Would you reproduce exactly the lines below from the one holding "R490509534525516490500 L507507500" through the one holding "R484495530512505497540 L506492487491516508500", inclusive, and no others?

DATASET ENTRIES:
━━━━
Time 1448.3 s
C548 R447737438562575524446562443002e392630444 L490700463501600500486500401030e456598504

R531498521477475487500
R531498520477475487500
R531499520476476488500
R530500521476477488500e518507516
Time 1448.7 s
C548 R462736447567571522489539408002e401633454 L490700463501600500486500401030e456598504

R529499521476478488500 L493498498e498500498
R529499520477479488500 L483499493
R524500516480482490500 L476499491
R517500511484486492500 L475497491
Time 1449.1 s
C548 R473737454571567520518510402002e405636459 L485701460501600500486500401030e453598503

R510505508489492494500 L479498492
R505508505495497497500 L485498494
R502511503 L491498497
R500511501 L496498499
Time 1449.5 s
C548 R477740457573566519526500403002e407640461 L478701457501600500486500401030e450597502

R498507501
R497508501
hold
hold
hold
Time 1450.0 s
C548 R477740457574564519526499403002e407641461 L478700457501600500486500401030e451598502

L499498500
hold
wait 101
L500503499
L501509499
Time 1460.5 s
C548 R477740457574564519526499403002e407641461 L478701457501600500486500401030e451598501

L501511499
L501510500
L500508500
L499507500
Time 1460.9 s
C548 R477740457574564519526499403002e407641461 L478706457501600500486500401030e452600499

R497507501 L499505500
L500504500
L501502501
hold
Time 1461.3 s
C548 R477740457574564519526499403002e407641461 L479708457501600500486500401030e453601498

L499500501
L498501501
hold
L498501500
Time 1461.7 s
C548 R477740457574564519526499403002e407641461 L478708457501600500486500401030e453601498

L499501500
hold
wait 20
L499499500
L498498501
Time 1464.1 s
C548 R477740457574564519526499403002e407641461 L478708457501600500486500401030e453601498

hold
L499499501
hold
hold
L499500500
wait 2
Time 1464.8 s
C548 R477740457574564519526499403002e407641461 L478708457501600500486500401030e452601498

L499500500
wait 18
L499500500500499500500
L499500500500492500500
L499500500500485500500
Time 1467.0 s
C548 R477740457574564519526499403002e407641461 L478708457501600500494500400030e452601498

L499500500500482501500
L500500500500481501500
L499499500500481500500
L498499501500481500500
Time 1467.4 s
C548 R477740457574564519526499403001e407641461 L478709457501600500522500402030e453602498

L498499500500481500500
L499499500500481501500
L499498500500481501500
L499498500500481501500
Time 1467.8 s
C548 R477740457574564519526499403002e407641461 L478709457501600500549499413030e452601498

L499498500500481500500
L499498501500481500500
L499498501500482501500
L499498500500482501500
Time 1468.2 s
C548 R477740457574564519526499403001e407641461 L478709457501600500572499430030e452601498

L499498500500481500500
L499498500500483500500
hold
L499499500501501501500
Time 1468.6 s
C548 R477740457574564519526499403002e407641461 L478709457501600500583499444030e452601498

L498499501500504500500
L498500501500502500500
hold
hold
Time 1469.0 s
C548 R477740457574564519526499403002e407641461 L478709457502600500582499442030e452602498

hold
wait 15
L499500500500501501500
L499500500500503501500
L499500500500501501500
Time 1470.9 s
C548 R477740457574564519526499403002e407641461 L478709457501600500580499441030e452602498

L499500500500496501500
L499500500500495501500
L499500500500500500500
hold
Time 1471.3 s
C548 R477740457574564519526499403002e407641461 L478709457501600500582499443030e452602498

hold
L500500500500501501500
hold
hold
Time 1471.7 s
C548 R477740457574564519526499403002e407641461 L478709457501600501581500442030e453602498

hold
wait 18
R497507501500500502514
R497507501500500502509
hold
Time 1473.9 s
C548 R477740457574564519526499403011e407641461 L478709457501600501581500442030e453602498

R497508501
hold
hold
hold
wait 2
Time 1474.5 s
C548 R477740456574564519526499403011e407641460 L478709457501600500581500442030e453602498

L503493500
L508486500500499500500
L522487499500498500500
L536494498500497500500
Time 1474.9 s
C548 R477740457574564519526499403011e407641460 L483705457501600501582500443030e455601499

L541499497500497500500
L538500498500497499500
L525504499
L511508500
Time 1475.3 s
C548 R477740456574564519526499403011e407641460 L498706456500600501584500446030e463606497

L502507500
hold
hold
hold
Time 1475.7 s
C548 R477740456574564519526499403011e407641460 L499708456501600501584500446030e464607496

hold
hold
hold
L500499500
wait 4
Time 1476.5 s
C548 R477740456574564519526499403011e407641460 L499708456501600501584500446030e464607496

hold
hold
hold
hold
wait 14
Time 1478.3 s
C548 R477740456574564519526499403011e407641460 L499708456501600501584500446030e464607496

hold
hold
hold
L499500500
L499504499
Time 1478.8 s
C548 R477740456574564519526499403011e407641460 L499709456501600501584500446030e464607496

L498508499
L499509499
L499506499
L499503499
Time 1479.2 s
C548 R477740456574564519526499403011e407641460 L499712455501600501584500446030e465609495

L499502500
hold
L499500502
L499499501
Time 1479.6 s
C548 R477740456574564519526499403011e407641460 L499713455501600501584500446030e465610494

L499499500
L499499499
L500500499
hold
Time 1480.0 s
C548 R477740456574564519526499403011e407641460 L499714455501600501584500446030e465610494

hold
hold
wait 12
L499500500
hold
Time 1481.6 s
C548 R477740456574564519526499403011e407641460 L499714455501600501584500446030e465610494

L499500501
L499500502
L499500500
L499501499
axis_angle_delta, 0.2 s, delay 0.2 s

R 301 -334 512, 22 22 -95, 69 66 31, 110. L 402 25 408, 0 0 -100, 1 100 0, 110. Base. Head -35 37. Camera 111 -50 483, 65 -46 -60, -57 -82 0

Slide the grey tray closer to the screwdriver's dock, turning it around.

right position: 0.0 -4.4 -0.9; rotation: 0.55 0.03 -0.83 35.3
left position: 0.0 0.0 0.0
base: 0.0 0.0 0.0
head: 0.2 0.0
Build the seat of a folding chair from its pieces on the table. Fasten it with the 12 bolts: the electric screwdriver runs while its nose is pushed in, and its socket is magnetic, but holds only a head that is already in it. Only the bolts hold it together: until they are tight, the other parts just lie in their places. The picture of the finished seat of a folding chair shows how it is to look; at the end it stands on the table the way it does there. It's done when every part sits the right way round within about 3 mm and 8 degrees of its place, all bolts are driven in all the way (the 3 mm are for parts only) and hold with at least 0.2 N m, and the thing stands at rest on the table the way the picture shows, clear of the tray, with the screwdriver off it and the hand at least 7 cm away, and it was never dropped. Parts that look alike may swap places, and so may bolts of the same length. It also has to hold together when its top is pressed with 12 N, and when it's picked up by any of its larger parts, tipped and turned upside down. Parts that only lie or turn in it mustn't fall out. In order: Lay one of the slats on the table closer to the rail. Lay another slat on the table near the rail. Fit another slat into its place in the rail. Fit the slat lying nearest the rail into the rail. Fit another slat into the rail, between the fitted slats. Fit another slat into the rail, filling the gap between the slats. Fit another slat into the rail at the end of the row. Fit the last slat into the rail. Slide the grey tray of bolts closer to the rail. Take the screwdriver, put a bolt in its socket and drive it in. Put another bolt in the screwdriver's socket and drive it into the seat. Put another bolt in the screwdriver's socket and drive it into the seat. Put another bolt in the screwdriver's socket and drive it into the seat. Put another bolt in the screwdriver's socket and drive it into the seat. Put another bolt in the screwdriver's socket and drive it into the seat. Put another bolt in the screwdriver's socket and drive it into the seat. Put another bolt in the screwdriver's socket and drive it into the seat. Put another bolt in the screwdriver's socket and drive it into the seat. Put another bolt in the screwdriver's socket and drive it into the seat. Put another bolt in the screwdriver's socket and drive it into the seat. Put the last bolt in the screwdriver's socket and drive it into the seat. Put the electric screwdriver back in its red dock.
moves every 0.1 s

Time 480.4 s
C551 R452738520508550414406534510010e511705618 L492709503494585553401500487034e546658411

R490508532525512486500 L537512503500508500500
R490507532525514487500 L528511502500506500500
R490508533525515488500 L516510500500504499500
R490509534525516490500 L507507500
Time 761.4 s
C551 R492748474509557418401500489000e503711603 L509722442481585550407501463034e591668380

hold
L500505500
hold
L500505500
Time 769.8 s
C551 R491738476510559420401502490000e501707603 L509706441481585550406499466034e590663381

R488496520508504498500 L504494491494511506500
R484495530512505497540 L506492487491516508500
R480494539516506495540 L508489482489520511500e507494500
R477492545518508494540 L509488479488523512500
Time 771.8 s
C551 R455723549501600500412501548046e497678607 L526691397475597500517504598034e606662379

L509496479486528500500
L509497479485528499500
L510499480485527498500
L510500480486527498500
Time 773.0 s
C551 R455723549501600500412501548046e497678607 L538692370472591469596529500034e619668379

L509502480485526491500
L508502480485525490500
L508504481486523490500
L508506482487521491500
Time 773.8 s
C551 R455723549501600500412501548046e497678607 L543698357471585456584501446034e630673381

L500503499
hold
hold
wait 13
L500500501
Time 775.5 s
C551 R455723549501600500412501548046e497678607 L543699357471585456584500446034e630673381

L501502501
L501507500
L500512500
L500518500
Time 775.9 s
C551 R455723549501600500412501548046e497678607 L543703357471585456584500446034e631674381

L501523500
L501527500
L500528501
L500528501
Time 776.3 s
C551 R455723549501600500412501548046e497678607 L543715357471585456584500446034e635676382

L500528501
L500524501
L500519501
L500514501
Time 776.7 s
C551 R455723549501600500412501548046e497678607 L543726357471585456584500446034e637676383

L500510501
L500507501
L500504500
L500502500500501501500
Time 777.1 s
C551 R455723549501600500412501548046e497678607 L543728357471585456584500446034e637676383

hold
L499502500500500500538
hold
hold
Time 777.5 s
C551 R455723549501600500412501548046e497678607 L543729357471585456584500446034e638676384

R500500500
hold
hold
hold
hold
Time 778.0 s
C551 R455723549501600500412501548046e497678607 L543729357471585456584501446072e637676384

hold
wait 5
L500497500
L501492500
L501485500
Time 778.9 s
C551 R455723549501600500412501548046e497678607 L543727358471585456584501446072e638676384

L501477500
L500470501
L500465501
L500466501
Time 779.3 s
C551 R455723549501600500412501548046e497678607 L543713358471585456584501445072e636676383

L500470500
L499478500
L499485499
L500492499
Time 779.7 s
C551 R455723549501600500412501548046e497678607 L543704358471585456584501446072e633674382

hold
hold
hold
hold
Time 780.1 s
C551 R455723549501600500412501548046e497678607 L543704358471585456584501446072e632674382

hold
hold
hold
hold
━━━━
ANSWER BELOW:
R490509534525516490500 L507507500
Time 761.4 s
C551 R492748474509557418401500489000e503711603 L509722442481585550407501463034e591668380

hold
L500505500
hold
L500505500
Time 769.8 s
C551 R491738476510559420401502490000e501707603 L509706441481585550406499466034e590663381

R488496520508504498500 L504494491494511506500
R484495530512505497540 L506492487491516508500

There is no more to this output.